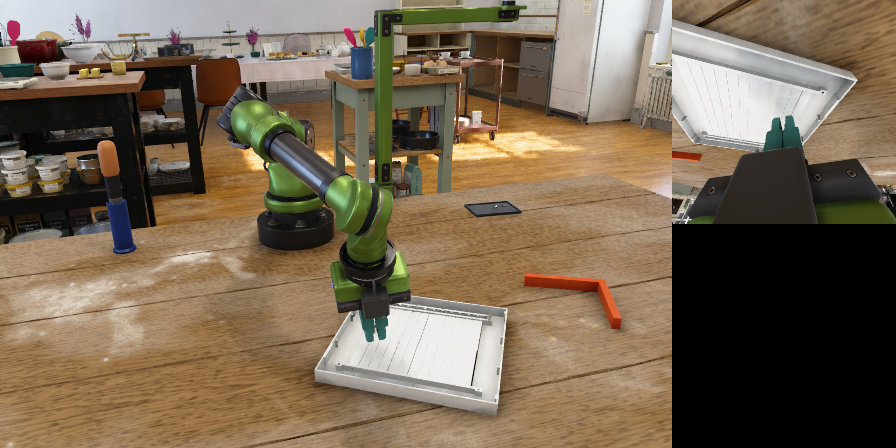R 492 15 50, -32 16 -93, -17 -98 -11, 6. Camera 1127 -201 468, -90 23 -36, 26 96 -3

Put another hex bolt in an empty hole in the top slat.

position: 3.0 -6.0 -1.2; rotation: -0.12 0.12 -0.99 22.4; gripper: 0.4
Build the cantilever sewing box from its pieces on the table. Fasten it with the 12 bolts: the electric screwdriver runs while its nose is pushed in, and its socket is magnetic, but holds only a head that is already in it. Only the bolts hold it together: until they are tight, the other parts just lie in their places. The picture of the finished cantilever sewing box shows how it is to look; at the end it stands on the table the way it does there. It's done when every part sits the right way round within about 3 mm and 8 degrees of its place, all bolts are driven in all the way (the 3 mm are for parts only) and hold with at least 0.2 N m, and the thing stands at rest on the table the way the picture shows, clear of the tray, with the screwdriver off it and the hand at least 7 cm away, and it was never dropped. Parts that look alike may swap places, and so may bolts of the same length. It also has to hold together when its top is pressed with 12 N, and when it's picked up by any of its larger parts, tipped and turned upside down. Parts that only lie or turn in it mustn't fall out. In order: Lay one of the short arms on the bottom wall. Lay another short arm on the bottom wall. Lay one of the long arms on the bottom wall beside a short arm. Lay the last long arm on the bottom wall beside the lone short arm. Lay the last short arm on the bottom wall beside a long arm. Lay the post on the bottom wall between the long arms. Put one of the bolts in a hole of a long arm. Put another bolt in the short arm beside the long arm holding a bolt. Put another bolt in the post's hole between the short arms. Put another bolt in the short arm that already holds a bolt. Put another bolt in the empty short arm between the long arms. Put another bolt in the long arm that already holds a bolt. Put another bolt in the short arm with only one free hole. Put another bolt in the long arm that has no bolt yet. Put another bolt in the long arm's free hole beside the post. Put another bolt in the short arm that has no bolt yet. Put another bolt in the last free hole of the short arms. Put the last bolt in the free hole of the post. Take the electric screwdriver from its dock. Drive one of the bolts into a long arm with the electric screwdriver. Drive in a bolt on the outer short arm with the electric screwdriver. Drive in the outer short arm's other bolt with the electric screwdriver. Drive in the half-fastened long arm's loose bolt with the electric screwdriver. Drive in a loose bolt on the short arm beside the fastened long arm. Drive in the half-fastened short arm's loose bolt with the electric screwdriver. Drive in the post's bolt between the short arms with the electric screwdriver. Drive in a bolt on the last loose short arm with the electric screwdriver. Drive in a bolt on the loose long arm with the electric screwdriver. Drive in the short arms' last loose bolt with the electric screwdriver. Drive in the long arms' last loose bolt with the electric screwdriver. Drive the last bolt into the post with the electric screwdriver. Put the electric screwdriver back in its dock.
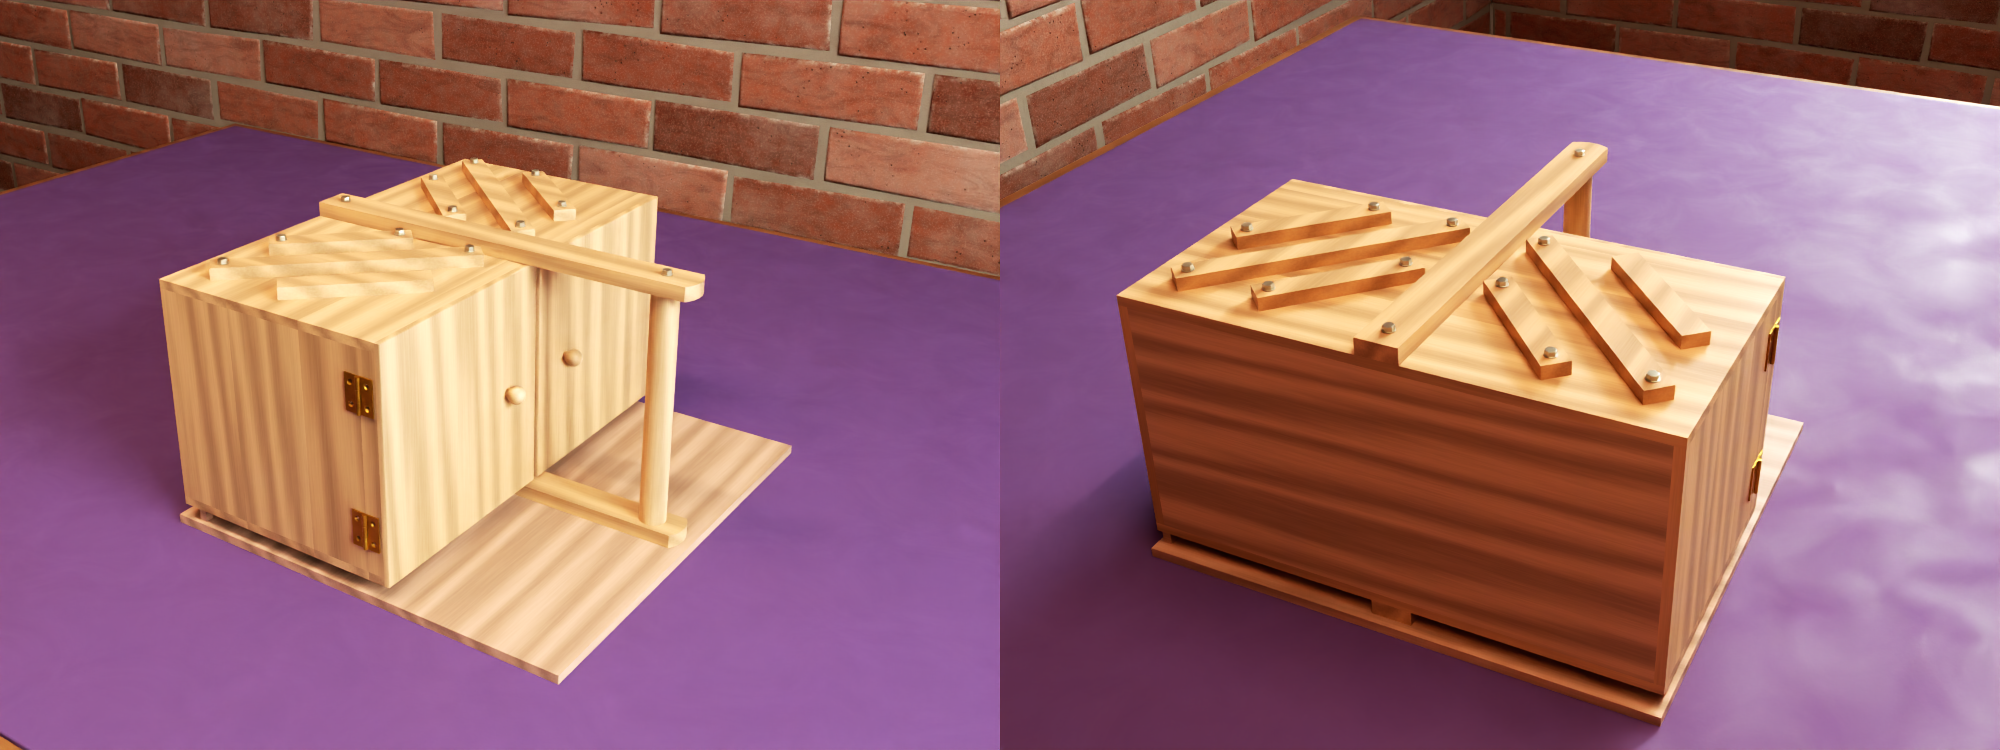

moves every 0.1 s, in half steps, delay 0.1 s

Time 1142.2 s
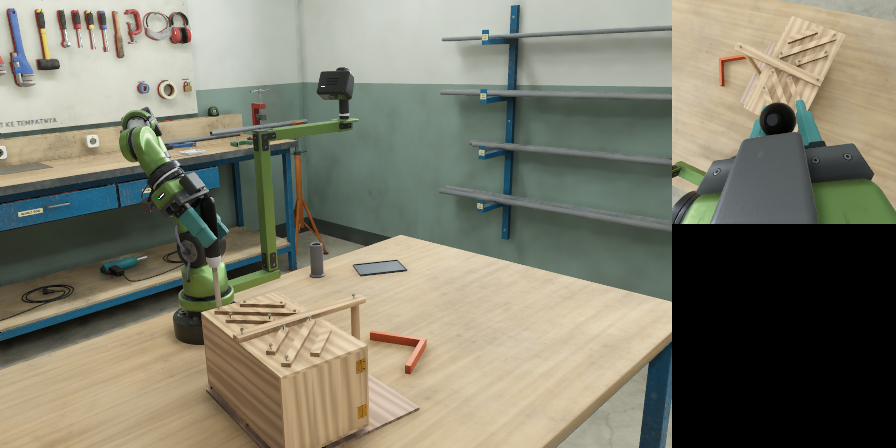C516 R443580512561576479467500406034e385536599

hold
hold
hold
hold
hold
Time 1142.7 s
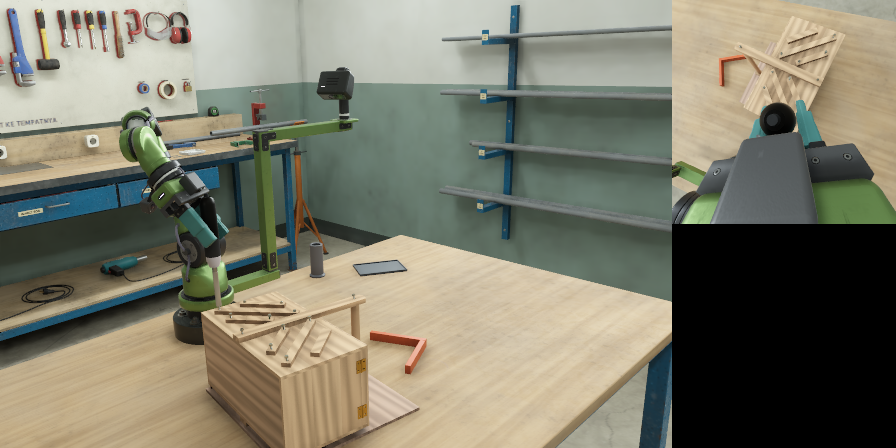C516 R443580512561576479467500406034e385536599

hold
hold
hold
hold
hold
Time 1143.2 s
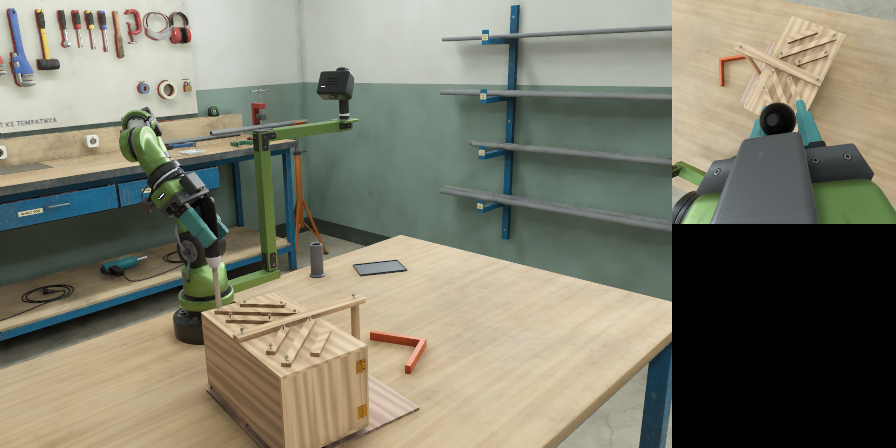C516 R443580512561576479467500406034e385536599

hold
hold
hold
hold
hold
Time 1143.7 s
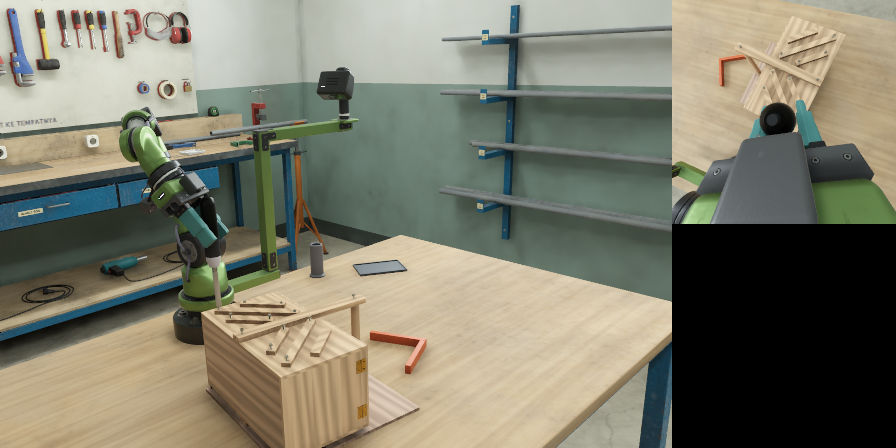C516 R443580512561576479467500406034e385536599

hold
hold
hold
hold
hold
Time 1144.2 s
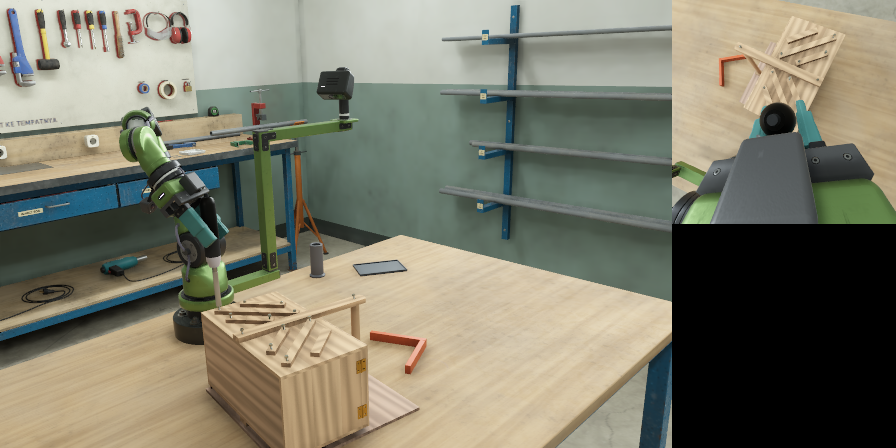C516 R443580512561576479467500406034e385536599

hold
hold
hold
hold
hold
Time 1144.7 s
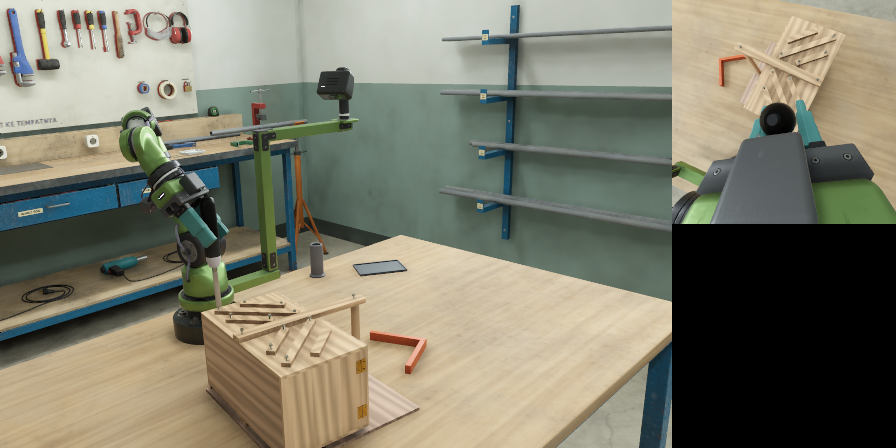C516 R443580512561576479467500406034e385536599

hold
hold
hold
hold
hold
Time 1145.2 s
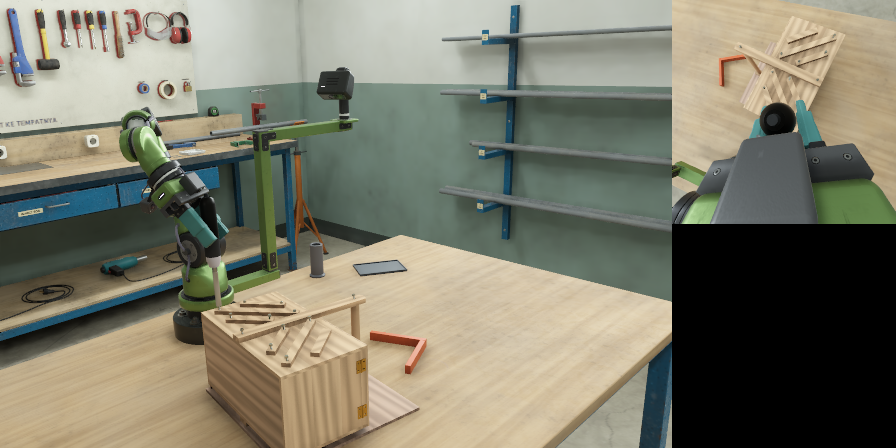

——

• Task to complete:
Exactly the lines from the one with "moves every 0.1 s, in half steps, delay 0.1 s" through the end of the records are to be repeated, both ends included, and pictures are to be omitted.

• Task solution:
moves every 0.1 s, in half steps, delay 0.1 s

Time 1142.2 s
C516 R443580512561576479467500406034e385536599

hold
hold
hold
hold
hold
Time 1142.7 s
C516 R443580512561576479467500406034e385536599

hold
hold
hold
hold
hold
Time 1143.2 s
C516 R443580512561576479467500406034e385536599

hold
hold
hold
hold
hold
Time 1143.7 s
C516 R443580512561576479467500406034e385536599

hold
hold
hold
hold
hold
Time 1144.2 s
C516 R443580512561576479467500406034e385536599

hold
hold
hold
hold
hold
Time 1144.7 s
C516 R443580512561576479467500406034e385536599

hold
hold
hold
hold
hold
Time 1145.2 s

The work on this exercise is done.